During a heart attack or stroke, tissue can be injured when blood flow is blocked (ischemia) and then restored (reperfusion) after a period of time. Tissue damage from ischemia is due to a lack of oxygen and nutrients, while restoring blood flow and oxygen generates cell-damaging free radicals. Humans are capable of preconditioning the heart—a protective process where brief periods of ischemia and reperfusion condition the heart, making it more resistant to longer periods of ischemia. Understanding the biochemical signaling pathways of this process will help develop more effective therapies to protect the heart from injury. Resveratrol, an antioxidant compound found in red wine, was reported to help precondition the heart by activating Cyclic-AMP Response Element Binding, or CREB proteins, which switch genes on and off. The activation of CREB by resveratrol was identified as being dependent on the enzyme protein kinase.
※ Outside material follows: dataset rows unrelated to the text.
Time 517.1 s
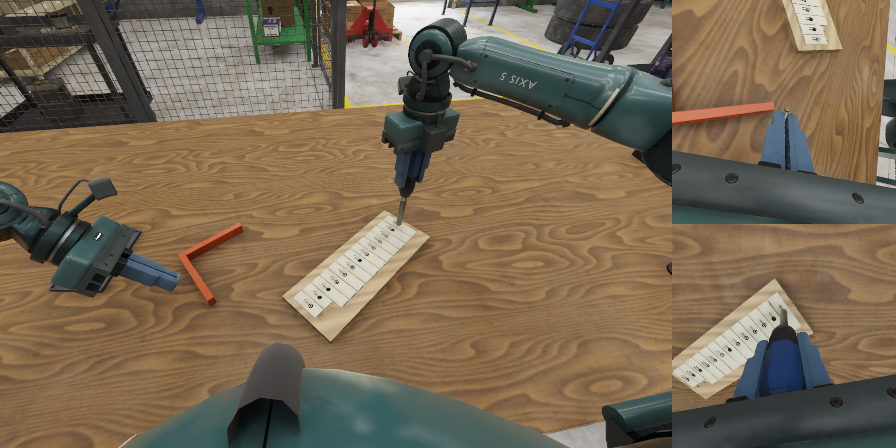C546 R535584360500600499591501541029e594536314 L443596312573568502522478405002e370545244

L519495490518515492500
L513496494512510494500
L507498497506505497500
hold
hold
In the present study, isolated animal hearts were exposed to Protykin®, a standardized 50% resveratrol extract, in the absence or presence of chemicals that block compounds along the CREB activation pathway. The effect of each chemical on the heart-protecting action of Protykin® was assessed by measuring tissue damage, cell death and ventricular recovery after ischemia and reperfusion. Protykin® can act through adenosine A3 receptor signaling as well as through protein kinase to trigger CREB activation. The results indicate that Protykin® affects several pathways that lead to heart protection.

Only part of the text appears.